L’ampleur de la crise a longtemps échappé à l’attention internationale car Pékin s’était empressé, dans un premier temps, d’en minimiser l’importance. Après avoir identifié un premier cas dans le nord du pays en août 2018, les autorités avaient traîné des pieds avant de se résoudre à reconnaître, début 2019, que la peste porcine s’était propagée en quelques mois à tout le territoire.

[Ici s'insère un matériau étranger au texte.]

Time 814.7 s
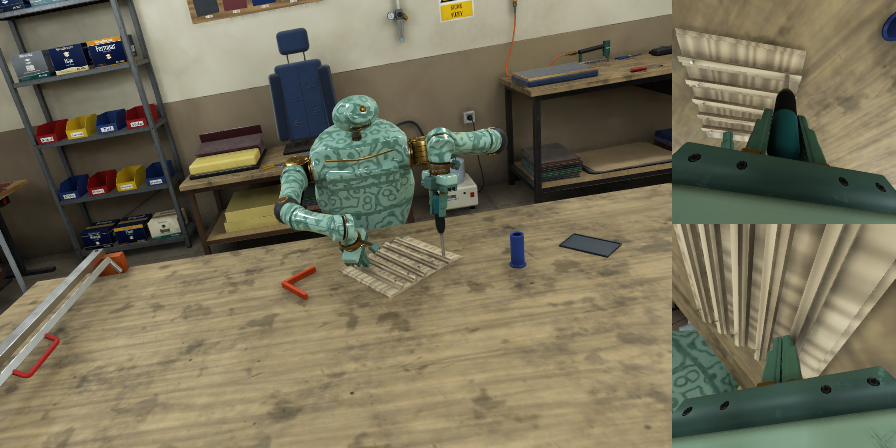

Le bacon et le jarret de porc plus cher
Au dernier recensement effectué par la FAO le 2 mai, il y a eu 129 foyers de maladie dans 31 provinces chinoises. Dans sa note mensuelle d’avril 2019 sur le marché mondial de l’élevage, le département américain de l’Agriculture a jugé que le cheptel chinois allait compter 130 millions de porcs de moins à cause de l’épidémie.
Les Chinois ont déjà commencé à ressentir les effets de la crise sanitaire. Les prix du porc ont grimpé de 21 % en un an, a indiqué le ministère chinois de l’Agriculture. Surtout, le pays qui, malgré sa production nationale, a toujours dû importer du porc pour satisfaire l’immense appétit de sa population pour cette viande, va devoir en acheter encore plus auprès des Européens, des Brésiliens ou encore des États-Unis.
Une aubaine pour certains. À Wall Street, l’action de Tyson Food, le plus important producteur américain de viande, a gagné 40 % depuis le début de l’année, et celles de deux exportateurs brésiliens de porc ont grimpé de plus de 60 % sur la même période, souligne le Wall Street Journal.
Mais cette opportunité commerciale “devrait avoir un impact profond sur les prix alimentaires dans le monde entier pour les consommateurs”, assurent les analystes de la banque néerlandaise Rabobank dans une note, citée par la chaîne économique américaine Bloomberg. Si les éleveurs européens et nord-américains exportent davantage de porc vers la Chine, ils en fournissent moins aux autres marchés… où les prix vont mécaniquement augmenter. Un phénomène qui a déjà commencé puisque le prix du bacon en Espagne a connu une hausse de 20 % en mars, tandis que celui du jarret de porc a grimpé de 17 % en Allemagne, où il est très prisé.
La peste porcine africaine en Chine devrait aussi affecter le prix du poulet. “Une partie des Chinois, pour qui le porc est devenu trop cher, cherchent déjà des alternatives et se tournent vers le poulet”, note le Financial Times. Le département américain de l’Agriculture anticipe, ainsi, une hausse des importations chinoises de poulet de 70 % en 2019.
L’épidémie de peste porcine pourrait même avoir “des conséquences géopolitiques”, estiment les analystes de Rabobank. Pour eux, le président chinois, Xi Jinping, pourrait être davantage enclin à signer la paix commerciale avec les États-Unis afin d’annuler les droits de douane que Pékin a instaurés sur les importations de porc nord-américain.